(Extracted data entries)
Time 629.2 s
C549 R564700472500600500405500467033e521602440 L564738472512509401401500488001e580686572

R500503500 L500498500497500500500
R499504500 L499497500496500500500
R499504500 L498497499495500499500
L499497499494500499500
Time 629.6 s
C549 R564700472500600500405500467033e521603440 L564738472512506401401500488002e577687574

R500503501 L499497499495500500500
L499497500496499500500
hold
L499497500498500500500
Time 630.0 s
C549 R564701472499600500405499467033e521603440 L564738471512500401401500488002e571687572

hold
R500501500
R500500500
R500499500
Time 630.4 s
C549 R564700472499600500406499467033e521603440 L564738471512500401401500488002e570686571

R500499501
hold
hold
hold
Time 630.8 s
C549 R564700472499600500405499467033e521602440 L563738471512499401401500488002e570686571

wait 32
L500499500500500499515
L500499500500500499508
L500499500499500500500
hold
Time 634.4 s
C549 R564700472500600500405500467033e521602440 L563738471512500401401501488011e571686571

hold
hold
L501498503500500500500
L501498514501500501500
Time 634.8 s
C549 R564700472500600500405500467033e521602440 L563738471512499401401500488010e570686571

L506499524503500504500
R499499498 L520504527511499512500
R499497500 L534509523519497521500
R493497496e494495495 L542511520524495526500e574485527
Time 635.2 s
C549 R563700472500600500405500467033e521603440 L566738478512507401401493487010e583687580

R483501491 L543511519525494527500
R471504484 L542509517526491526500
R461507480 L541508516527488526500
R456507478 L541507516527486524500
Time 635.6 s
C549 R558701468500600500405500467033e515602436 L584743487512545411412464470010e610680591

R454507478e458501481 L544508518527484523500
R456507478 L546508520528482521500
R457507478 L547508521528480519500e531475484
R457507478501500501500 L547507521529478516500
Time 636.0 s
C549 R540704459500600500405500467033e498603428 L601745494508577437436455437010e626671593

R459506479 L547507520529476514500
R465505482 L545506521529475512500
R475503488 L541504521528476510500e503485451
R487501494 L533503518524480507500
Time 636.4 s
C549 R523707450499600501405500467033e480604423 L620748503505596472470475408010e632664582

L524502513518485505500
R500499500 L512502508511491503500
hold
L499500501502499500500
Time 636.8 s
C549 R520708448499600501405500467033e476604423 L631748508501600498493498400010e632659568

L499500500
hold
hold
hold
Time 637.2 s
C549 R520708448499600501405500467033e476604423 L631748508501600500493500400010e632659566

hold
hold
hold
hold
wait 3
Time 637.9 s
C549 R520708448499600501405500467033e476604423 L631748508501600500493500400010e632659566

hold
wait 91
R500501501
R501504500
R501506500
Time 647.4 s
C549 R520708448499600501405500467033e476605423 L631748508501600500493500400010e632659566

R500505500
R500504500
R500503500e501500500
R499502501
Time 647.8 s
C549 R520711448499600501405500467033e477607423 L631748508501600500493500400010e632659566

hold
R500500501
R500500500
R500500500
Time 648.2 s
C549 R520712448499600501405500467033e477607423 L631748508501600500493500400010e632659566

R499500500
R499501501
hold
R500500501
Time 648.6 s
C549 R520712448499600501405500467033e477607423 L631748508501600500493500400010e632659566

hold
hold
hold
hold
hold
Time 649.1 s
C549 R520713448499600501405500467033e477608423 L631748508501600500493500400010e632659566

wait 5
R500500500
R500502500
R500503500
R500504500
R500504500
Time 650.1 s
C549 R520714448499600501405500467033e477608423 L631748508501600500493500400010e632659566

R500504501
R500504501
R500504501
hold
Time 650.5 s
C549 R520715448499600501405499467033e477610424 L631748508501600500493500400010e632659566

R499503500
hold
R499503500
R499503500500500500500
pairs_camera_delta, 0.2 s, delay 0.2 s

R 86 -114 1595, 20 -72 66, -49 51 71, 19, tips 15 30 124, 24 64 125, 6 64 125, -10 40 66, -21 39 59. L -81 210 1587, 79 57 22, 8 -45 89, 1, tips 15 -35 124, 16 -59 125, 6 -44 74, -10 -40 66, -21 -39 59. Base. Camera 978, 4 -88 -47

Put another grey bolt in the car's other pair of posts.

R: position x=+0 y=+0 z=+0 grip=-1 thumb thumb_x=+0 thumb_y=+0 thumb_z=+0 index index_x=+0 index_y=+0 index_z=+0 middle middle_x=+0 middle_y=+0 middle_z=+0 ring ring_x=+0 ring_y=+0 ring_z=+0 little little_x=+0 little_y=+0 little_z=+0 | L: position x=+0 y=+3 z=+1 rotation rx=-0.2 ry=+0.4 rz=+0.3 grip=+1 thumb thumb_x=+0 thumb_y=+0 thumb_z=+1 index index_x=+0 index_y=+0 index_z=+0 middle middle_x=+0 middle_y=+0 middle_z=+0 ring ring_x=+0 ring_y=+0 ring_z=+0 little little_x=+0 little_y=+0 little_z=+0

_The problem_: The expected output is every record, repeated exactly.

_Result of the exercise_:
Time 629.2 s
C549 R564700472500600500405500467033e521602440 L564738472512509401401500488001e580686572

R500503500 L500498500497500500500
R499504500 L499497500496500500500
R499504500 L498497499495500499500
L499497499494500499500
Time 629.6 s
C549 R564700472500600500405500467033e521603440 L564738472512506401401500488002e577687574

R500503501 L499497499495500500500
L499497500496499500500
hold
L499497500498500500500
Time 630.0 s
C549 R564701472499600500405499467033e521603440 L564738471512500401401500488002e571687572

hold
R500501500
R500500500
R500499500
Time 630.4 s
C549 R564700472499600500406499467033e521603440 L564738471512500401401500488002e570686571

R500499501
hold
hold
hold
Time 630.8 s
C549 R564700472499600500405499467033e521602440 L563738471512499401401500488002e570686571

wait 32
L500499500500500499515
L500499500500500499508
L500499500499500500500
hold
Time 634.4 s
C549 R564700472500600500405500467033e521602440 L563738471512500401401501488011e571686571

hold
hold
L501498503500500500500
L501498514501500501500
Time 634.8 s
C549 R564700472500600500405500467033e521602440 L563738471512499401401500488010e570686571

L506499524503500504500
R499499498 L520504527511499512500
R499497500 L534509523519497521500
R493497496e494495495 L542511520524495526500e574485527
Time 635.2 s
C549 R563700472500600500405500467033e521603440 L566738478512507401401493487010e583687580

R483501491 L543511519525494527500
R471504484 L542509517526491526500
R461507480 L541508516527488526500
R456507478 L541507516527486524500
Time 635.6 s
C549 R558701468500600500405500467033e515602436 L584743487512545411412464470010e610680591

R454507478e458501481 L544508518527484523500
R456507478 L546508520528482521500
R457507478 L547508521528480519500e531475484
R457507478501500501500 L547507521529478516500
Time 636.0 s
C549 R540704459500600500405500467033e498603428 L601745494508577437436455437010e626671593

R459506479 L547507520529476514500
R465505482 L545506521529475512500
R475503488 L541504521528476510500e503485451
R487501494 L533503518524480507500
Time 636.4 s
C549 R523707450499600501405500467033e480604423 L620748503505596472470475408010e632664582

L524502513518485505500
R500499500 L512502508511491503500
hold
L499500501502499500500
Time 636.8 s
C549 R520708448499600501405500467033e476604423 L631748508501600498493498400010e632659568

L499500500
hold
hold
hold
Time 637.2 s
C549 R520708448499600501405500467033e476604423 L631748508501600500493500400010e632659566

hold
hold
hold
hold
wait 3
Time 637.9 s
C549 R520708448499600501405500467033e476604423 L631748508501600500493500400010e632659566

hold
wait 91
R500501501
R501504500
R501506500
Time 647.4 s
C549 R520708448499600501405500467033e476605423 L631748508501600500493500400010e632659566

R500505500
R500504500
R500503500e501500500
R499502501
Time 647.8 s
C549 R520711448499600501405500467033e477607423 L631748508501600500493500400010e632659566

hold
R500500501
R500500500
R500500500
Time 648.2 s
C549 R520712448499600501405500467033e477607423 L631748508501600500493500400010e632659566

R499500500
R499501501
hold
R500500501
Time 648.6 s
C549 R520712448499600501405500467033e477607423 L631748508501600500493500400010e632659566

hold
hold
hold
hold
hold
Time 649.1 s
C549 R520713448499600501405500467033e477608423 L631748508501600500493500400010e632659566

wait 5
R500500500
R500502500
R500503500
R500504500
R500504500
Time 650.1 s
C549 R520714448499600501405500467033e477608423 L631748508501600500493500400010e632659566

R500504501
R500504501
R500504501
hold
Time 650.5 s
C549 R520715448499600501405499467033e477610424 L631748508501600500493500400010e632659566

R499503500
hold
R499503500
R499503500500500500500
pairs_camera_delta, 0.2 s, delay 0.2 s

R 86 -114 1595, 20 -72 66, -49 51 71, 19, tips 15 30 124, 24 64 125, 6 64 125, -10 40 66, -21 39 59. L -81 210 1587, 79 57 22, 8 -45 89, 1, tips 15 -35 124, 16 -59 125, 6 -44 74, -10 -40 66, -21 -39 59. Base. Camera 978, 4 -88 -47

Put another grey bolt in the car's other pair of posts.

R: position x=+0 y=+0 z=+0 grip=-1 thumb thumb_x=+0 thumb_y=+0 thumb_z=+0 index index_x=+0 index_y=+0 index_z=+0 middle middle_x=+0 middle_y=+0 middle_z=+0 ring ring_x=+0 ring_y=+0 ring_z=+0 little little_x=+0 little_y=+0 little_z=+0 | L: position x=+0 y=+3 z=+1 rotation rx=-0.2 ry=+0.4 rz=+0.3 grip=+1 thumb thumb_x=+0 thumb_y=+0 thumb_z=+1 index index_x=+0 index_y=+0 index_z=+0 middle middle_x=+0 middle_y=+0 middle_z=+0 ring ring_x=+0 ring_y=+0 ring_z=+0 little little_x=+0 little_y=+0 little_z=+0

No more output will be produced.